Após uma hora de jujubas, aulas de cultura
chinesa, veganismo e pandas, ela encorajou-se e tascou: “Sim, mas... você não
gostaria de ir agora a um motel?”
Ao convite inesperado, ele murmurou: “Eu
preciso que saiba de uma coisa...” Ela adiantou-se: “Você é gay? Ai, meu Deus,
esse amor por pandas...”, quando ele acudiu: “Não, não sou gay... Eu sou
virgem!” Aliviada, ou quase, estranhando ainda a resistência, pensou que seria
uma experiência singular. Ele insistiu: “Mas muito virgem. Virgem demais. Nunca
beijei uma mulher. Apenas espelhos, dorso da mão...” Ela nem quis saber e o
trouxe à boca, quando, naquele momento tão inaugural, em vez do aguardado beijo
recebeu dele uma tremenda lambida.
Ela sentiu um nojo colossal: “Que foi isso?”

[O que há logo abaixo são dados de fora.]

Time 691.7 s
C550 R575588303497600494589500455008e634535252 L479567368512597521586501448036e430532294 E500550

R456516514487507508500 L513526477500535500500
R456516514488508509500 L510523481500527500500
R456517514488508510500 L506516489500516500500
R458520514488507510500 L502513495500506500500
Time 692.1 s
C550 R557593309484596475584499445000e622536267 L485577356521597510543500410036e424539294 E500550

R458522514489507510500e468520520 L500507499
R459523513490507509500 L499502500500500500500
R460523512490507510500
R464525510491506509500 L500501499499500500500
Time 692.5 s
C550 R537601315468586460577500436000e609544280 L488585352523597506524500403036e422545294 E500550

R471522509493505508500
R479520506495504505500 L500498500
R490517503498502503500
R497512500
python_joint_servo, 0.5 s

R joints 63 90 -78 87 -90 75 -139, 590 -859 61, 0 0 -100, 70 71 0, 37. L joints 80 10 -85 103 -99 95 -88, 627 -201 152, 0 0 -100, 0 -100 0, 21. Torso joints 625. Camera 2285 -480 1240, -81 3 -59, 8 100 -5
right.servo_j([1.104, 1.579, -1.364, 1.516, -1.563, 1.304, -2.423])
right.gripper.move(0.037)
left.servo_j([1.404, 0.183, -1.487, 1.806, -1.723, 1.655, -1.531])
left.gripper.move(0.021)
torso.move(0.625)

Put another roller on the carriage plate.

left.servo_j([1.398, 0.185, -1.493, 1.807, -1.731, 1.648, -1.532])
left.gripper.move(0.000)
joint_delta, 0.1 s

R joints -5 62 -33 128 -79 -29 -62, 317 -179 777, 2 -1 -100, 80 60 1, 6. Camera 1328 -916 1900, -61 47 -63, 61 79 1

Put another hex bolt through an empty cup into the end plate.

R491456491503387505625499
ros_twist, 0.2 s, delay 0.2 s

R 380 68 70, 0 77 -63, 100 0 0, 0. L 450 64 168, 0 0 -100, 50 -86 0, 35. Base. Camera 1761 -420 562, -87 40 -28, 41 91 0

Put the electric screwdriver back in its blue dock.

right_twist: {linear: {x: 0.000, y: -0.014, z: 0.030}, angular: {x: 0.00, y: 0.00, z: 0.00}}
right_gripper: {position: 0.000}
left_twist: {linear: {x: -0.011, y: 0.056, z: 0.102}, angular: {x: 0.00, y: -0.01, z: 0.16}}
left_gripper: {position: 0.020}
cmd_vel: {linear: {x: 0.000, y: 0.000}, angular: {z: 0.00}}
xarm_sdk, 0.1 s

Ele queria mais. Nova tentativa. A lambeu outra vez, desta vez o rosto inteiro.
O poeta tinha uma língua abundante, descontrolada. Tomara gosto e não
pararia mais, se ela não se lembrasse de um falso e emergente compromisso. Ele
compreendeu. Segurando a baba e com os olhos brilhantes, insistia: “Quando nos
veremos outra vez? Quando?”
Não sabia o motivo, se por ser de Humanas ou
pelo desespero de quem se afoga, mas o recebeu em sua casa.
Desta vez, sem cafés, enxerimento na estante de
livros, entre outras preliminares, foi ele que se atirou sobre ela, afoito e
covardemente, num apetite absurdo, rasgando-lhe as roupas e lambendo-a inteira,
dos pés à cabeça e vice-versa. E a lambeu tanto, mas tanto, por horas sem fim,
que pela manhã não havia mais nenhum pedacinho desejoso dela para contar
história.
Era um "panda" ou um cão 🐕
ResponderExcluirKkkkk, miséria!
Parabéns, Raymundo. Você é excelente.
Um lambedor... propriamente dito. Sabe-se lá que raça é essa... rsrsr Obrigado, Lucirene.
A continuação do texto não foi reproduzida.